Resolution Real Talk

Let’s talk about the fact that for the first time maybe ever, I’m feeling real good about my resolutions. I’m a resolutions kind of gal. 100%. I love a list. I love a goal. I love self-evaluation. I do not love long walks on the beach. But I do love resolutions.

This year, I’m noticing, that a lot of my resolutions/thoughts on 2016 have almost nothing to do with elusive, emotion based goals or matters of the heart (i.e. “This year I want to work on me” or “Make friends” or “This year I want to finally know what it feels like to sit in silence with my own mind”) (*eyeroolllll*) (valid sometimes) (but also… eyerroooooolll!!!), but are actual things. That I will do. Things that I’ll do with my hands. Or my mind. Or my time. Which is exactly why I’m excited. To me, this feels indicative of the fact that I’m in a good place. Lately, when people are like “How are things?” I’m can truly respond with “Things are really good. Reallllly good. A hard yes.” Which is kind the best feeling. Tell me I’m wrong. I’m not. It’s the best.

Question: Why is it so hard/takes so much practice to really be able to own saying “Things are going really well!” when people ask me how I’m doing? It really did take me a few weeks/months of covering up or underplaying happiness or even searching for a minor thing to make big to be like “Look! My life is still hard in some ways too!!” Of course there are still things that are hard! Duh. But the majority of things are really good! So Imma say that! Am I alone in that? Is this a woman thing? A personality thing? A just not used to it thing? A false humility/afraid of sounding braggy thing? I don’t know. But I think it’s kind of bull shit and I’m working on getting rid of that thing.

Back to the rezzies. I’m so excited about them. And I feel like I’m doing pretty well on a few of them… others I haven’t even attempted yet. Which is fine!

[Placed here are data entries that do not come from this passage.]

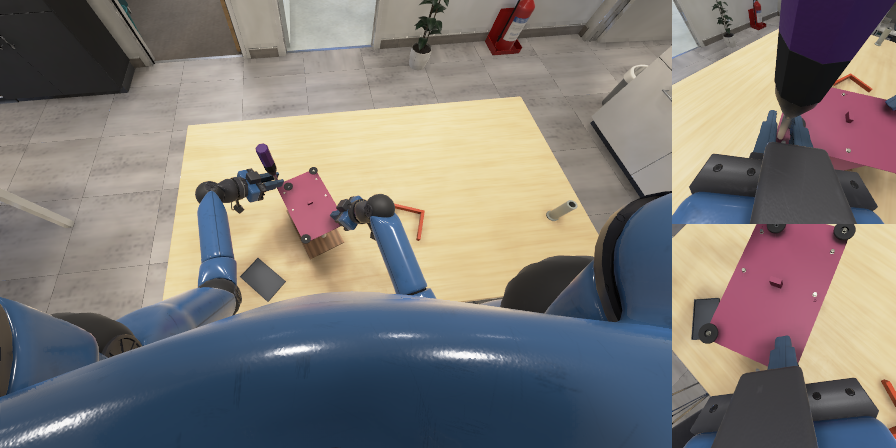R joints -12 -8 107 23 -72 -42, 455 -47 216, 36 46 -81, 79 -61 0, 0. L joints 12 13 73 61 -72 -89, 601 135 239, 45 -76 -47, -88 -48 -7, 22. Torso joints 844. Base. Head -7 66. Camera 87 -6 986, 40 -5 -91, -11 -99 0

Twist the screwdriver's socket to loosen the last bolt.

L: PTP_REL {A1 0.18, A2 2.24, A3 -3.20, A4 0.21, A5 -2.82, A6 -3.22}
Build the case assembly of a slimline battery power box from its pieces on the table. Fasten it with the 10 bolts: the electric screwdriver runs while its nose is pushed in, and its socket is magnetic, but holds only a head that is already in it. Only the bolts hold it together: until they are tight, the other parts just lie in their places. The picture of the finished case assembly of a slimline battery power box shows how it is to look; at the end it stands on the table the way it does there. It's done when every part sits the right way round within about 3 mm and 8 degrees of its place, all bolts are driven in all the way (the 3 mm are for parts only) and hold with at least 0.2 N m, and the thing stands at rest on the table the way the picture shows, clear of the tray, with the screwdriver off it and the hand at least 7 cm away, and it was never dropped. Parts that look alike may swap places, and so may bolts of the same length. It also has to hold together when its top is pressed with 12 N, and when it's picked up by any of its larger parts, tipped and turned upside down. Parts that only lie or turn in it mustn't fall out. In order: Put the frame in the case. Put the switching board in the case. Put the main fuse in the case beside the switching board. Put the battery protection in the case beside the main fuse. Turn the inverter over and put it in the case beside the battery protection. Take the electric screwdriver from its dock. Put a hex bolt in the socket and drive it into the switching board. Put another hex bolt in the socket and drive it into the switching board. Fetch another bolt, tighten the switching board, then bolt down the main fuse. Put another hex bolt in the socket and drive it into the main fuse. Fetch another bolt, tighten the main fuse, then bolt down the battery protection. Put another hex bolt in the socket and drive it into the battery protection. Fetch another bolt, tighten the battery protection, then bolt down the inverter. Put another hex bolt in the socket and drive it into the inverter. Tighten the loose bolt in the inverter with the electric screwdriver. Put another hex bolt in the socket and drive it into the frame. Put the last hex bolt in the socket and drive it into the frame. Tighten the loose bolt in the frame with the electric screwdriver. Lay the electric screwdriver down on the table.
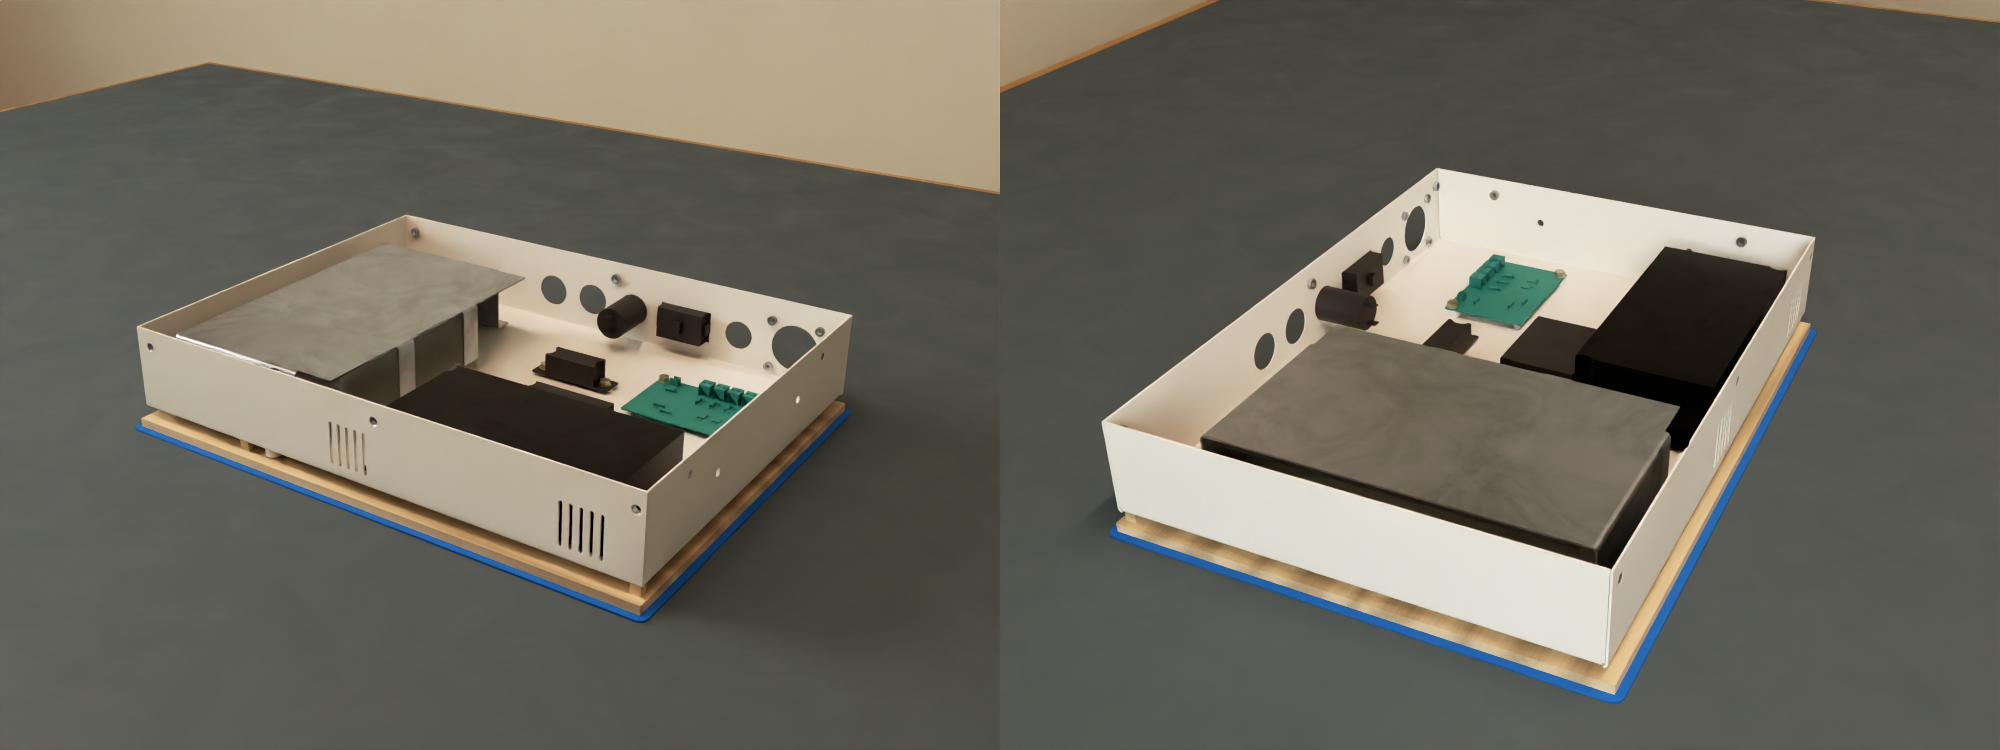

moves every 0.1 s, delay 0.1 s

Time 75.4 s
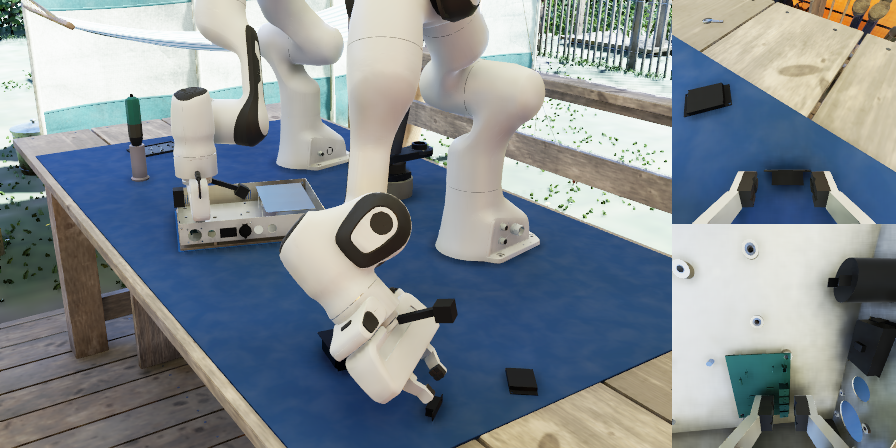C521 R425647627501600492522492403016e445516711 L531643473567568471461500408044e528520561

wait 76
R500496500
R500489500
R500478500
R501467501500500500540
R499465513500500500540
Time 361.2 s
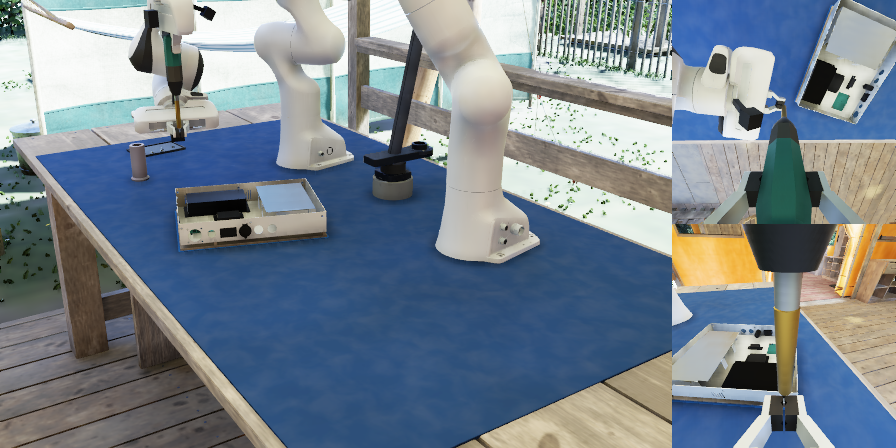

More foods made from the ground
More foods from things that used to swim (less for health reasons and more because I love to eat fish).
Less Computer time.
Less buying of things. (Since we’re talking about this, is there anyone in the OC/LA area who likes being honest in a loving way and also has a loose understanding of my personal style goals who can help me go through my closet and do a big purge? Ideal: Frances Allen. She’s a great clothes-give-away-helper but Frances Allen lives in TX. Truth in love, people. Call me.)
Go on walks immediately from work. Because of 2 reasons:
1. It’s good for me.
2. I’m a much nicer person when I have a little bit of me time in the transition between work and home. Who knew!?
Get better at Graphic Design (this is less of a goal and more of something I’m looking forward to– which is a whole list in itself– bc I actually am taking a graphic design class this Spring)
Think before I speak. This one is kind of emotional, but I have guidelines that make it an actual practice and not just something to say. I want to start asking myself if what I’m about to say is either True or Necessary or Kind (perfect world: all three!) ? If not, I’m going to try and not say it. (Worried about the necessary one. I feel that a majority of my friendships are based on the unnecessary things that I say.)
Become a better photographer. I think I’ve mastered iPhone and am ready to step up to a big girl camera with actually thinking involved.
Write down something that makes me happy/grateful every weekday on my cool wall calendar. Today’s entry: Foot health. #grateful
Continue to watercolor
Send more mail. Note: I didn’t say “Write more letters.” Letters take time. If there is time for letters, so be it. But also, I want to just send more mail. Contents may or may not include: A page from my 24 Hour Woman Calendar that I’m ACTUALLY obsessed with, a envelope of glitter, an actual letter, a haiku, a lock of my hair. Send me your mailing information if interested in receiving mail.

It’s a good year. I can really feel it. I was sooooo done with 2014 when 2015 rolled around. And then 2015 was fully one of those years that you look back on and I feel like I lived 7 different lives with 10 different personalities, but I’m already pumped about 2016. Today, I had scrambled eggs with cheese and herby, limey, avocado sauce on the side and that’s just not something you would have done in 2015. But it just makes so much sense in 2016.